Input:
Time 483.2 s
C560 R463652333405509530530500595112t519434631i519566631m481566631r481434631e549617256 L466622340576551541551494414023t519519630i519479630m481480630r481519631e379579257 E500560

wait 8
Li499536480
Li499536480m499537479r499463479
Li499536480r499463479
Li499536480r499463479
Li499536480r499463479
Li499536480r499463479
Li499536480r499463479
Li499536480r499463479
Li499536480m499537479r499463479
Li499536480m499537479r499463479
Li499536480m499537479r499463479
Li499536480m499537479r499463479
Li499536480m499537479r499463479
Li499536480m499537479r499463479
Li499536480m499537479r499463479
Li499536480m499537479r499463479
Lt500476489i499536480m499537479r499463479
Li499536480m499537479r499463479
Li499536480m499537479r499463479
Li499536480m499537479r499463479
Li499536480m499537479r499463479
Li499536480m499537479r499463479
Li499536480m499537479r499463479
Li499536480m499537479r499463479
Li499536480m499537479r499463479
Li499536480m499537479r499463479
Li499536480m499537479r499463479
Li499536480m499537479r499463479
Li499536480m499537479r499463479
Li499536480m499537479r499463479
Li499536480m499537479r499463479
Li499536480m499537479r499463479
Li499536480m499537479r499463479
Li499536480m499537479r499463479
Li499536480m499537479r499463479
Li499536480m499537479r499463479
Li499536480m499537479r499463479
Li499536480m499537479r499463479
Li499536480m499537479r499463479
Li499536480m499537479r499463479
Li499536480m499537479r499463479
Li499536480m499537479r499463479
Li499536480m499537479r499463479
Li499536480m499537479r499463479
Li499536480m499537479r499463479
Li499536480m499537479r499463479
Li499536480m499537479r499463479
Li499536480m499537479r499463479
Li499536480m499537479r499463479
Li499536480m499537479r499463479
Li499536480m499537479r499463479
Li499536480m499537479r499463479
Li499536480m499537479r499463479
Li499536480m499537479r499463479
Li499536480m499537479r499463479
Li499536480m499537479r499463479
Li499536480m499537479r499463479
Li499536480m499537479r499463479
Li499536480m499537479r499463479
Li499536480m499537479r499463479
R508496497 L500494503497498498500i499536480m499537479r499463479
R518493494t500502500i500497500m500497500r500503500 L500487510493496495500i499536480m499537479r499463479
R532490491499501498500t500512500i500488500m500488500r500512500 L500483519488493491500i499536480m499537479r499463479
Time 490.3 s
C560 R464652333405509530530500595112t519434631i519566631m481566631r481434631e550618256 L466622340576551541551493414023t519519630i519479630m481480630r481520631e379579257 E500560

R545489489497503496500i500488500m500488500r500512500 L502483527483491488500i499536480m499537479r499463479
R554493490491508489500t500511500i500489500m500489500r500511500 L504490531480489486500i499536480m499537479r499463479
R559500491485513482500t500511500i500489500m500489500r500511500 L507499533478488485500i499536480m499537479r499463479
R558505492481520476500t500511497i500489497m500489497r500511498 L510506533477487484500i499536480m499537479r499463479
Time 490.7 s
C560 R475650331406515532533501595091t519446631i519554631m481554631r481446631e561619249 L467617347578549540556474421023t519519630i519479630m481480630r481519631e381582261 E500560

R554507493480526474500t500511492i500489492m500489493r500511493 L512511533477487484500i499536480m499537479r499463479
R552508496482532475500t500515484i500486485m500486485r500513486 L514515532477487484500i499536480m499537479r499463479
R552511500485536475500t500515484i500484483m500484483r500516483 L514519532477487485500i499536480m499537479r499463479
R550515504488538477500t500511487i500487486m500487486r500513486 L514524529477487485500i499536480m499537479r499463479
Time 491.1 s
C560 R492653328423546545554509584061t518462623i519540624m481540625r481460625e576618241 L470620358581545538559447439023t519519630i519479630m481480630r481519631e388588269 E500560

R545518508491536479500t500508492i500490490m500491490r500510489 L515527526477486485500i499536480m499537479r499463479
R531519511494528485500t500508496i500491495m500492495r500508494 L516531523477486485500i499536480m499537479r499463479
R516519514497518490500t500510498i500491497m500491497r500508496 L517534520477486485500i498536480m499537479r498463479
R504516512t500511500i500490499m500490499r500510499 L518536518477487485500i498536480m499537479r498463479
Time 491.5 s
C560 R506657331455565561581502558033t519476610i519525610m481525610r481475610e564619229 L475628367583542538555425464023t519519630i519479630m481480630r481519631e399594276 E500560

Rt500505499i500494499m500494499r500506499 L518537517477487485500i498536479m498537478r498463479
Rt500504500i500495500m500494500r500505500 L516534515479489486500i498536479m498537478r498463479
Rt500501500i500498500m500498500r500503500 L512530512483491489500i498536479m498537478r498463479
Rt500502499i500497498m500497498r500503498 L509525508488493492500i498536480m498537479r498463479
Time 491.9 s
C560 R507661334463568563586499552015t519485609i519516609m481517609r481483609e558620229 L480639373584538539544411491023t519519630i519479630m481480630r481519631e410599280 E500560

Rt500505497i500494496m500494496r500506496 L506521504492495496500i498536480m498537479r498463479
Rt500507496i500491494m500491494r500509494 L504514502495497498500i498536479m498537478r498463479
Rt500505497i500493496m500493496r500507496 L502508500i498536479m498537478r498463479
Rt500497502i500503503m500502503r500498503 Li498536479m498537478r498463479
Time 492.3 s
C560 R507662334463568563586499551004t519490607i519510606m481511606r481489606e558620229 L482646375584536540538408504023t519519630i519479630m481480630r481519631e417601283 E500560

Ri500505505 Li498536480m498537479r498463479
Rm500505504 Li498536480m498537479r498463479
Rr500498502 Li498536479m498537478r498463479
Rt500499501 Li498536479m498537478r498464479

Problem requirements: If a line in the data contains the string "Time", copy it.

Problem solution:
Time 483.2 s
Time 490.3 s
Time 490.7 s
Time 491.1 s
Time 491.5 s
Time 491.9 s
Time 492.3 s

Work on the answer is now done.